We picked up a client who have a Cisco 1605 router and a PIX 506. They used to have this kit hooked up to a DSL line, and they wanted it switched to a new Mediacom line with 3mbit/s download and 512kbit/s upload. Sounds like nothing a PIX shouldn't be able to handle, right? Well, their former consultants hadn't told them how their setup was configured, given them passwords, or given them installation media. We had to practically beat the passwords out of the former consultant, and they were no help at all on the existing configuration. It turns out that this is probably because they were embarrassed by it: the 1605 router was doing nothing at all! It didn't have to do any routing - the DSL company did that. It didn't have to do NAT - the PIX did that. It didn't have to filter the connection, the PIX did that. It didn't need OSPF, RIP or BGP - none were supported by the upstream provider, and they really aren't necessary for a tiny work LAN of 10 clients. Oh, and it was set to bridge with no IP address visible, and we couldn't get into it to configure it without resetting to factory defaults. So... we took it out of the loop completely. The PIX worked - but at 30kbit/s max. That's really crappy. The former consultant sent us a cryptic messge telling us that this was because we took the router out, and since "PIXs can't do routing, this is a critical part of the setup". Erm, PIXes speak OSPF, RIP, can NAT connections, and understand the static routes needed for a simple cable-modem just fine. After a day of wrestling with a perfectly functional PIX, I found out what the router was actually providing: a full duplex NIC, something the cablemodem (and the DSL modem before it) lacked. That's it. 100% of the functionality of a $2,000 switch was providing a 10baseT NIC at full duplex. Why did that matter? It turns out that the PIX goes REALLy slowly when connected at half duplex. Taking it to the office, putting it inline between my workstation and our LAN, and I have it performing its duties at 99.9% of it's 10baseT wirespeed. At least I solved it, but that was ridiculous!

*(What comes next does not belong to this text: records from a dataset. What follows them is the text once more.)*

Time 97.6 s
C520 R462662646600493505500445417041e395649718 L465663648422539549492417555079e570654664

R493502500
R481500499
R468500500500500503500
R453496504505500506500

On an amusing note, since we couldn't fix the PIX without downing their LAN, I stuck a FreeBSD firewall in place as a stopgap. Without blinking, it handled 3mbp/s firewalling without issue. It would have gone faster if the upstream had let it. 3mbp/s really isn't much to an OS that can route gigabit ethernet at wirespeed. :-)


So... since I've figured it out, why am I still here? The client wants a lasting backup FreeBSD box available for tomorrow if the obvious fix of a full-duplex switch ($30!) between the cablemodem and the PIX doesn't work. So I'm building one. I love FreeBSD, but I wish their FTP servers would go faster!
MythTV

I picked up a WinTV PVR-250 the other day. It streams TV directly into MPG2 files, rather than relying on the host to do the gruntwork. MythTV now provides crystal clear recordings! I finally finished getting the remote that ships with the PVR-250 working last night. There is something wonderful about sitting on the couch, controlling a PC-that-thinks-it-is-Tivo across the room. :-)
Mood: happy
Music: The really loud fan in the PIX on my workstation!